Medical segmentation tools
Self-configuring → nnU-Net v2 (start here for any new task)
Interactive/prompted → MedSAM, SAM-Med2D, SAM-Med3D
Universal anatomy → TotalSegmentator (117 CT structures), MONAI Label
Pathology (WSI) → CLAM, HoverNet (nucleus segmentation), CONCH
Research framework → MONAI (Medical Open Network for AI) — PyTorch-based

Analyzing[edit]

Medical Segmentation Performance Comparison
Task Best Method Dice Score Clinical Threshold
Liver (CT) nnU-Net 3D 97% >95%
Cardiac (MRI) nnU-Net 3D 92% >90%
Brain tumor (MRI) nnU-Net + ensemble 88% (whole tumor) >85%
Lung lesion (CT) nnU-Net cascade 73% >70% (task-dependent)
Cell nuclei (histo) HoverNet 82% (instance) Task-dependent

Failure modes: Domain shift between training and test scanners causes catastrophic performance drops (Dice drop of 20-30%).
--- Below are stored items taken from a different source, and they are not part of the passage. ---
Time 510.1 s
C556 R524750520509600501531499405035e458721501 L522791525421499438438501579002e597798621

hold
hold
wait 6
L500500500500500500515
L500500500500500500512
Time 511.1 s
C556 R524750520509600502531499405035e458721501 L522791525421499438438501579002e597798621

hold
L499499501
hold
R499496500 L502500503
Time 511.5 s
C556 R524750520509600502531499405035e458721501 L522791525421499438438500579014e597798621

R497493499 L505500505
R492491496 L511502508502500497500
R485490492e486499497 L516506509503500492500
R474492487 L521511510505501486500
Annotator disagreement — models trained on one annotator's style fail with another's labels. Rare finding segmentation — lesions with <10 training examples are unreliable. Out-of-distribution pathology — novel disease variants not in training data.

Evaluating[edit]

Medical segmentation evaluation:

  1. Dice coefficient: primary metric; report per-structure for multi-class tasks.
  2. Hausdorff Distance 95th percentile (HD95): measures boundary accuracy; complements Dice for clinical relevance.
  3. Volume error: absolute and relative volume difference; clinically important for radiotherapy.
  4. Prospective clinical validation: test in the actual clinical workflow with prospective cases.
  5. Inter-observer variability: compare model performance to human-human disagreement — model should not exceed human disagreement.

Creating[edit]

Deploying medical segmentation AI:

  1. Start with nnU-Net — it auto-configures and routinely beats custom models.
  2. Data: minimum 30–50 annotated cases; more for rare structures/pathology.
  3. Multi-site validation: test on data from different hospitals/scanners than training.
  4. Clinical integration: DICOM RT-STRUCT output for radiotherapy; FHIR integration for EHR.
  5. QA workflow: every AI segmentation reviewed and approved by radiologist before clinical use.
  6. Regulatory: FDA 510(k) or CE Mark required for clinical deployment in US/EU; document training data, performance, and bias analysis.